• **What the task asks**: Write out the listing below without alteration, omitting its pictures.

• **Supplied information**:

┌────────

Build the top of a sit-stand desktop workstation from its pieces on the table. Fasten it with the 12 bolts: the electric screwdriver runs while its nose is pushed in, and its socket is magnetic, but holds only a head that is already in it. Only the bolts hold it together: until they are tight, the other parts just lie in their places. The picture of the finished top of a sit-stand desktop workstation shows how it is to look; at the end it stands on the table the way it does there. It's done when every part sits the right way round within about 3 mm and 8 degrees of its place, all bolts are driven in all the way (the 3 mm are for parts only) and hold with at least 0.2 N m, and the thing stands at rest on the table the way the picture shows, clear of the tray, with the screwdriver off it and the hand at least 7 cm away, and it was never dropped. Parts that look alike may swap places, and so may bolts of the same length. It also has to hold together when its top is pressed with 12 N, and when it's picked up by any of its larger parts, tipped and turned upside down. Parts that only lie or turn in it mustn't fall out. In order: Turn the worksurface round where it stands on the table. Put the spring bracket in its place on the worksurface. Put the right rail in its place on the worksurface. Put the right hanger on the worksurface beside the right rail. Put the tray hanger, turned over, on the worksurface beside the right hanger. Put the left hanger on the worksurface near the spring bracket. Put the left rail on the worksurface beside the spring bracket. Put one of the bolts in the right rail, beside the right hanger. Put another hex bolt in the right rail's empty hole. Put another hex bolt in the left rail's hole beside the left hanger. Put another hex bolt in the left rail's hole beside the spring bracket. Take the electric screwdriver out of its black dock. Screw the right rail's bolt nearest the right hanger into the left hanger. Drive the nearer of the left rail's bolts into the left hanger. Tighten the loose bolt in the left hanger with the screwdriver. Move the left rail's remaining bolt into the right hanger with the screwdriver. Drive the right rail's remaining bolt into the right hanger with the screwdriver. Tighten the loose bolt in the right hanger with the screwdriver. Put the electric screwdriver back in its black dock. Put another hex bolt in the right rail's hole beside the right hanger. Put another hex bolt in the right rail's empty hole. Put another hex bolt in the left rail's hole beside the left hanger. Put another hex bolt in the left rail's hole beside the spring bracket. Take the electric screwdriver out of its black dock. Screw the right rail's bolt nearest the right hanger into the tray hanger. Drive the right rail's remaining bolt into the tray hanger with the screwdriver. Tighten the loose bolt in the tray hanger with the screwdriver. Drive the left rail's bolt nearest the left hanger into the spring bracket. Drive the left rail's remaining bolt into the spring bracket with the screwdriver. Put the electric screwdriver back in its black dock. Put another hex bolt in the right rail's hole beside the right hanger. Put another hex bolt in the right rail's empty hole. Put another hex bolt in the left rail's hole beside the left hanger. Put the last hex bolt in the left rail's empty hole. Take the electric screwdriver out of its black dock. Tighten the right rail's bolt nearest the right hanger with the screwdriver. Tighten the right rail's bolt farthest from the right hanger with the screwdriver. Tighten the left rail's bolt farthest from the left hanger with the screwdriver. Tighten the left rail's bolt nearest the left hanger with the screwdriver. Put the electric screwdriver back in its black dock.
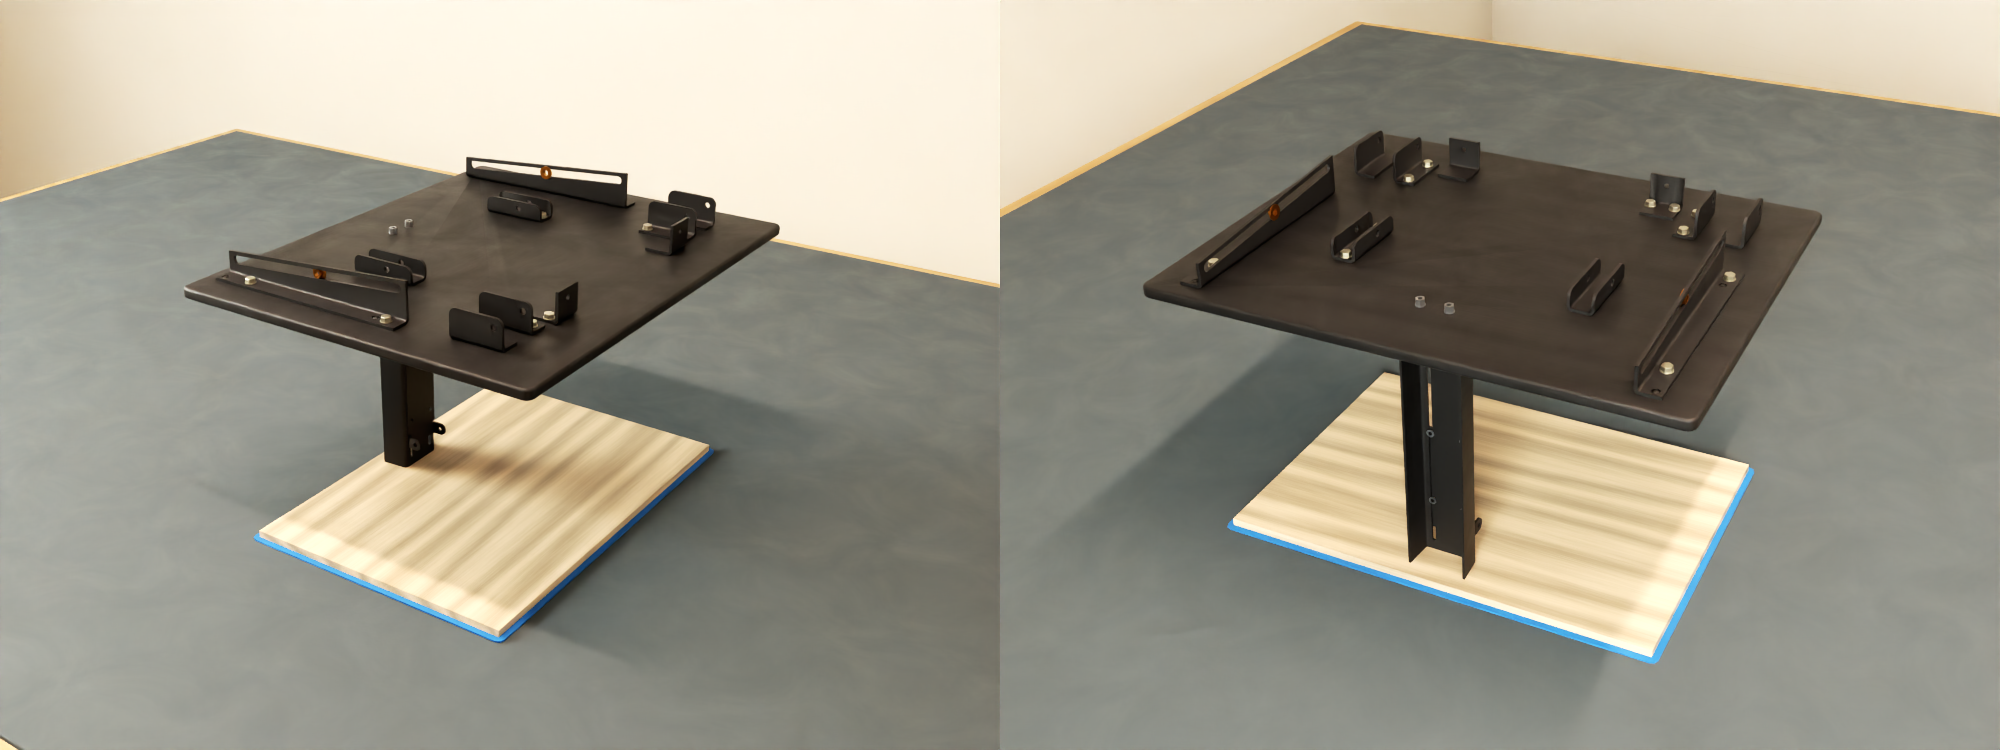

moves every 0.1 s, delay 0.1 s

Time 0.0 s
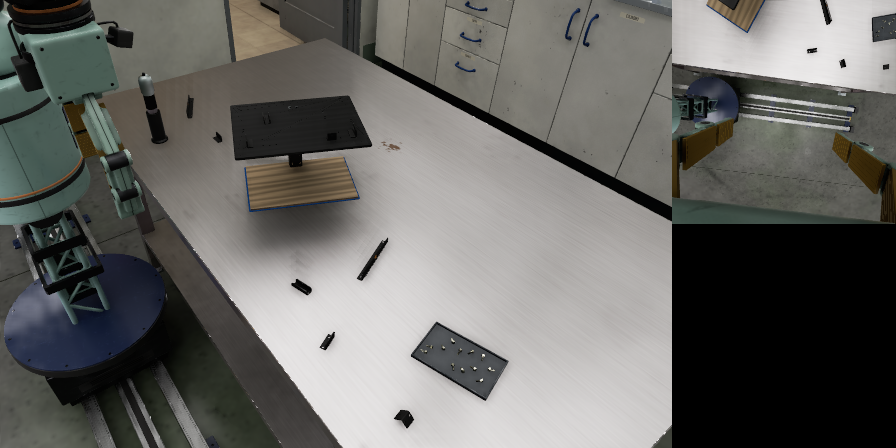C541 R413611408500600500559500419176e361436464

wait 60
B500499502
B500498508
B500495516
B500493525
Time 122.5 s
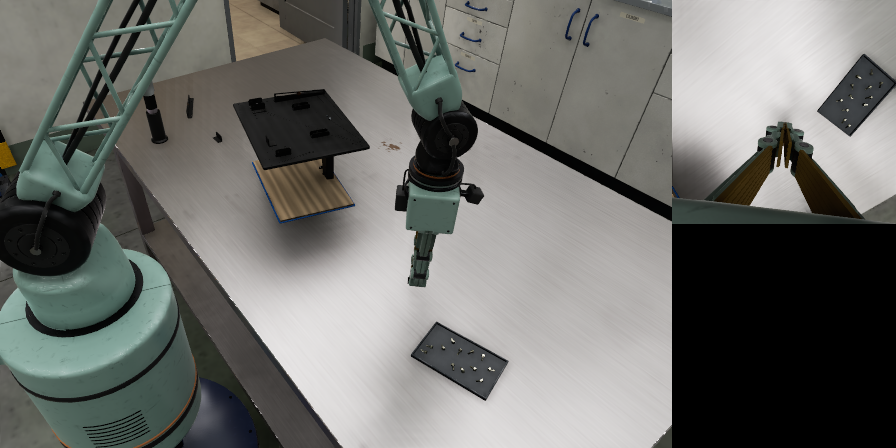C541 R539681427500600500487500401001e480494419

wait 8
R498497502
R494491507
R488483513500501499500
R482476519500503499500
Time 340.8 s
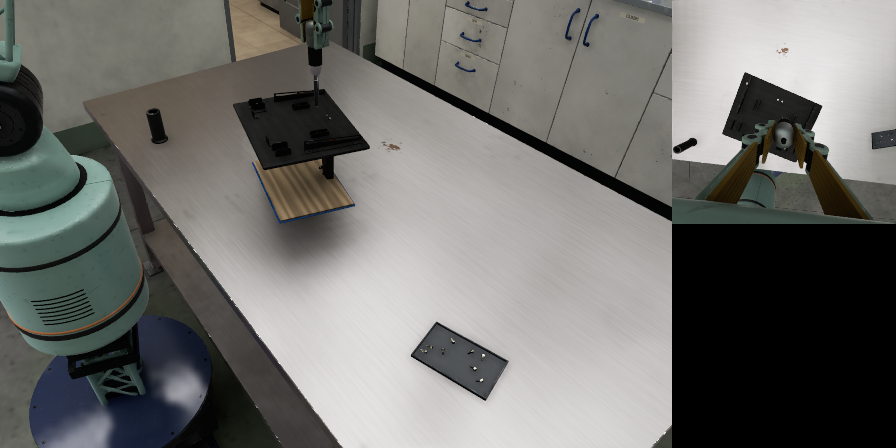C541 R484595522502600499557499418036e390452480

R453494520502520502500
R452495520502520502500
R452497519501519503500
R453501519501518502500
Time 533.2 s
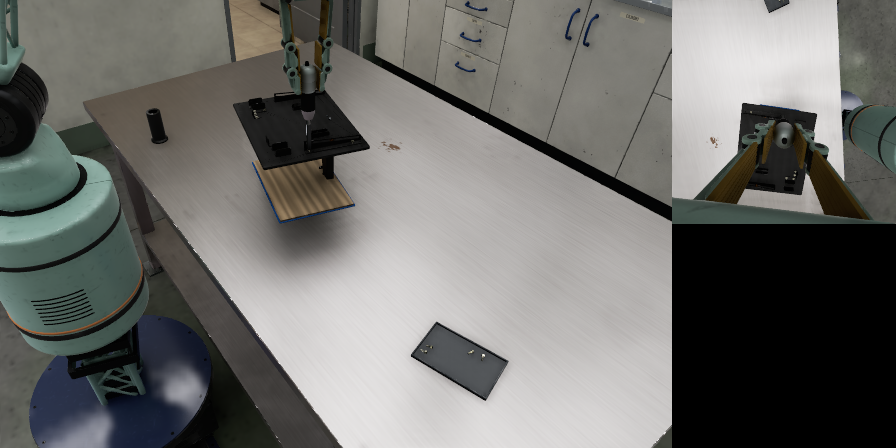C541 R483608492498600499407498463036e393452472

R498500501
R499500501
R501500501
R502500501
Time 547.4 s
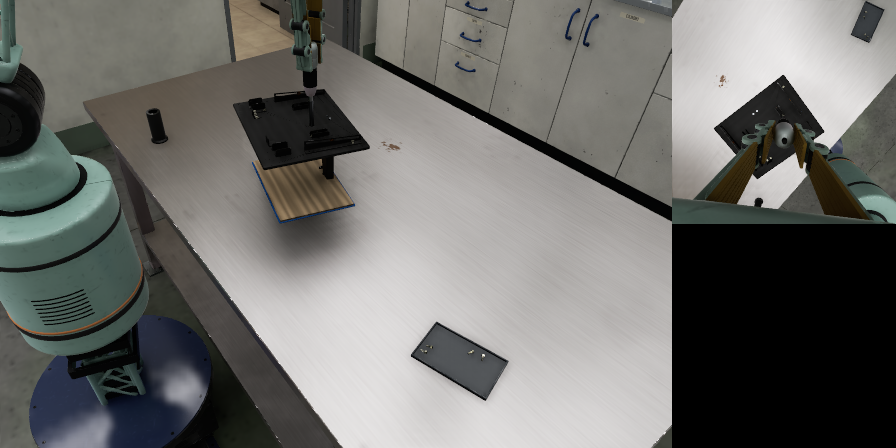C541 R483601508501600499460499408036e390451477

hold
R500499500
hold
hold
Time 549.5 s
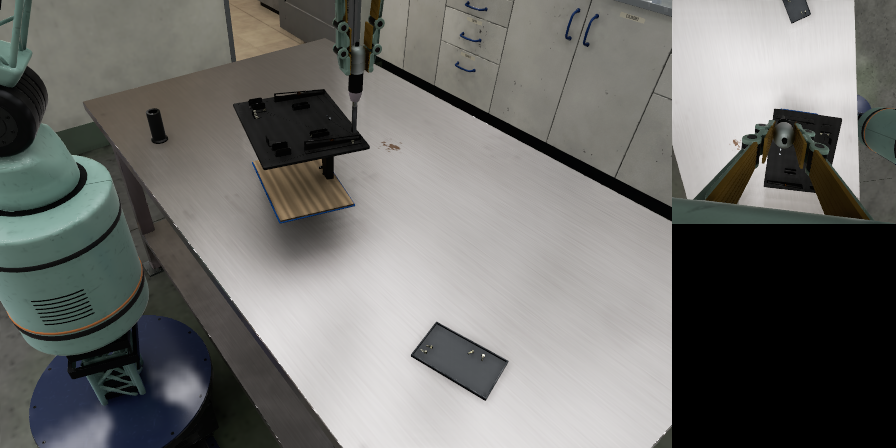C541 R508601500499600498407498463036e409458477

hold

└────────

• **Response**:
Build the top of a sit-stand desktop workstation from its pieces on the table. Fasten it with the 12 bolts: the electric screwdriver runs while its nose is pushed in, and its socket is magnetic, but holds only a head that is already in it. Only the bolts hold it together: until they are tight, the other parts just lie in their places. The picture of the finished top of a sit-stand desktop workstation shows how it is to look; at the end it stands on the table the way it does there. It's done when every part sits the right way round within about 3 mm and 8 degrees of its place, all bolts are driven in all the way (the 3 mm are for parts only) and hold with at least 0.2 N m, and the thing stands at rest on the table the way the picture shows, clear of the tray, with the screwdriver off it and the hand at least 7 cm away, and it was never dropped. Parts that look alike may swap places, and so may bolts of the same length. It also has to hold together when its top is pressed with 12 N, and when it's picked up by any of its larger parts, tipped and turned upside down. Parts that only lie or turn in it mustn't fall out. In order: Turn the worksurface round where it stands on the table. Put the spring bracket in its place on the worksurface. Put the right rail in its place on the worksurface. Put the right hanger on the worksurface beside the right rail. Put the tray hanger, turned over, on the worksurface beside the right hanger. Put the left hanger on the worksurface near the spring bracket. Put the left rail on the worksurface beside the spring bracket. Put one of the bolts in the right rail, beside the right hanger. Put another hex bolt in the right rail's empty hole. Put another hex bolt in the left rail's hole beside the left hanger. Put another hex bolt in the left rail's hole beside the spring bracket. Take the electric screwdriver out of its black dock. Screw the right rail's bolt nearest the right hanger into the left hanger. Drive the nearer of the left rail's bolts into the left hanger. Tighten the loose bolt in the left hanger with the screwdriver. Move the left rail's remaining bolt into the right hanger with the screwdriver. Drive the right rail's remaining bolt into the right hanger with the screwdriver. Tighten the loose bolt in the right hanger with the screwdriver. Put the electric screwdriver back in its black dock. Put another hex bolt in the right rail's hole beside the right hanger. Put another hex bolt in the right rail's empty hole. Put another hex bolt in the left rail's hole beside the left hanger. Put another hex bolt in the left rail's hole beside the spring bracket. Take the electric screwdriver out of its black dock. Screw the right rail's bolt nearest the right hanger into the tray hanger. Drive the right rail's remaining bolt into the tray hanger with the screwdriver. Tighten the loose bolt in the tray hanger with the screwdriver. Drive the left rail's bolt nearest the left hanger into the spring bracket. Drive the left rail's remaining bolt into the spring bracket with the screwdriver. Put the electric screwdriver back in its black dock. Put another hex bolt in the right rail's hole beside the right hanger. Put another hex bolt in the right rail's empty hole. Put another hex bolt in the left rail's hole beside the left hanger. Put the last hex bolt in the left rail's empty hole. Take the electric screwdriver out of its black dock. Tighten the right rail's bolt nearest the right hanger with the screwdriver. Tighten the right rail's bolt farthest from the right hanger with the screwdriver. Tighten the left rail's bolt farthest from the left hanger with the screwdriver. Tighten the left rail's bolt nearest the left hanger with the screwdriver. Put the electric screwdriver back in its black dock.

moves every 0.1 s, delay 0.1 s

Time 0.0 s
C541 R413611408500600500559500419176e361436464

wait 60
B500499502
B500498508
B500495516
B500493525
Time 122.5 s
C541 R539681427500600500487500401001e480494419

wait 8
R498497502
R494491507
R488483513500501499500
R482476519500503499500
Time 340.8 s
C541 R484595522502600499557499418036e390452480

R453494520502520502500
R452495520502520502500
R452497519501519503500
R453501519501518502500
Time 533.2 s
C541 R483608492498600499407498463036e393452472

R498500501
R499500501
R501500501
R502500501
Time 547.4 s
C541 R483601508501600499460499408036e390451477

hold
R500499500
hold
hold
Time 549.5 s
C541 R508601500499600498407498463036e409458477

hold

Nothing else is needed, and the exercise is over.